Exercises

Here are some exercises for you to try on your own. Solutions are available at http://pragprog.com/titles/gwpy3/practical-programming.

  1. A DNA sequence is a string made up of the letters A, T, G, and C. To find the complement of a DNA sequence, As are replaced by Ts, Ts by As, Gs by Cs, and Cs by Gs. For example, the complement of AATTGCCGT is TTAACGGCA.

    1. Write an outline in English of the algorithm you would use to find the complement.
    2. Review your algorithm. Will any characters be changed to their complement and then changed back to their original value? If so, rewrite your outline. Hint: Convert one character at a time, rather than all of the As, Ts, Gs, or Cs at once.
    3. Using the algorithm that you have developed, write a function named complement that takes a DNA sequence (a str) and returns the complement of it.
  2. In this exercise, you’ll develop a function that finds the minimum or maximum value in a list, depending on the caller’s request.

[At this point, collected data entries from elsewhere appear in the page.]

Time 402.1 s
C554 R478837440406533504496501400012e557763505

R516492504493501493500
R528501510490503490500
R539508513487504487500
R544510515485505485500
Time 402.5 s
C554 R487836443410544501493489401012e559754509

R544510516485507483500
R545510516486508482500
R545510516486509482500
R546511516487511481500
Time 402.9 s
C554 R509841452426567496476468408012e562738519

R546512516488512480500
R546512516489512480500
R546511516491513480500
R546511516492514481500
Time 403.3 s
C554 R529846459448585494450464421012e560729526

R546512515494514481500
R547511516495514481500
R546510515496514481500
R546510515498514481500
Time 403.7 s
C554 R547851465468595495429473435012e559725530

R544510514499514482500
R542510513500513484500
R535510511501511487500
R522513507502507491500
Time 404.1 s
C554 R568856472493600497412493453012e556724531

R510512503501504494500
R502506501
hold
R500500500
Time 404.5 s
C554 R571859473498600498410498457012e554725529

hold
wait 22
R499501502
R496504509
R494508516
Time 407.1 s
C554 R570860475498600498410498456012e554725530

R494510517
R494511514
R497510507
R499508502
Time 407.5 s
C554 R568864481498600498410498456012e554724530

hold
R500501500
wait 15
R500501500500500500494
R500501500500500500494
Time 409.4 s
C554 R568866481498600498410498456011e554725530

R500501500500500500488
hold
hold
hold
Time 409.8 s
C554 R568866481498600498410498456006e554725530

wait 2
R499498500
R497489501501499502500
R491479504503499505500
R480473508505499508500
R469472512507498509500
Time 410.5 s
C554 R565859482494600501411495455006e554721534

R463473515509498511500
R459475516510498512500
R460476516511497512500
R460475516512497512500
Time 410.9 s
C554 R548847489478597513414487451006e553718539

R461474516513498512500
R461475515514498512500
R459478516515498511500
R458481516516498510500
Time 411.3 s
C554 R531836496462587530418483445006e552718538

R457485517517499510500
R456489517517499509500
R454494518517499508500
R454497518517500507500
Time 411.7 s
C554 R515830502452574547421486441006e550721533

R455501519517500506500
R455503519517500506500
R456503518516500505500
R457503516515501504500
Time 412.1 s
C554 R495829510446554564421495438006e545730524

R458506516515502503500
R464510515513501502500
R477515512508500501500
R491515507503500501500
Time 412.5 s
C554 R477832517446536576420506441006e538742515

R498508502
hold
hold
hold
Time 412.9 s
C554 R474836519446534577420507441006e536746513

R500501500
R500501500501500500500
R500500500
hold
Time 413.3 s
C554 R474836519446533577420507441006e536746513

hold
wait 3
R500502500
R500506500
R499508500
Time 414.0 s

    1. Write a loop (including initialization) to find both the minimum value in a list and that value’s index in one pass through the list.
    2. Write a function named min_index that takes one parameter (a list) and returns a tuple containing the minimum value in the list and that value’s index in the list.
    3. You might also want to find the maximum value and its index. Write a function named min_or_max_index that has two parameters: a list and a bool. If the Boolean parameter refers to True, the function returns a tuple containing the minimum and its index; if it refers to False, it returns a tuple containing the maximum and its index.
  3. In The Readline Technique, you learned how to read some files from the Time Series Data Library. In particular, you learned about the Hopedale data set, which describes the number of colored fox fur pelts produced from 1834 to 1842. This file contains one value per year per line.

    1. Write an outline in English of the algorithm you would use to read the values from this data set to compute the average number of pelts produced per year.
    2. Translate your algorithm into Python by writing a function named hopedale_average that takes a filename as a parameter and returns the average number of pelts produced per year.
  4. Write a set of doctests for the find-two-smallest functions. Think about what kinds of data are interesting, long lists or short lists, and what order the items are in. Here is one list to test with: [1, 2]. What other interesting ones are there?

  5. What happens if the functions to find the two smallest values in a list are passed a list of length one? What should happen, and why? How about length zero? Modify one of the docstrings to describe what happens.

  6. One or more of the three functions to find the two smallest values don’t work if there are duplicate values, and particularly if the two smallest values are the same. Write doctests to demonstrate the problem, run them, and fix the algorithms that exhibit this bug.

  7. This one is a fun challenge.

    Edsgar Dijkstra is known for his work on programming languages. He came up with a neat problem that he called the Dutch National Flag problem: given a list of strings, each of which is either ’red’, ’green’, or ’blue’ (each is repeated several times in the list), rearrange the list so that the strings are in the order of the Dutch national flag—all the ’red’ strings first, then all the ’green’ strings, then all the ’blue’ strings.

    Write a function called dutch_flag that takes a list and solves this problem.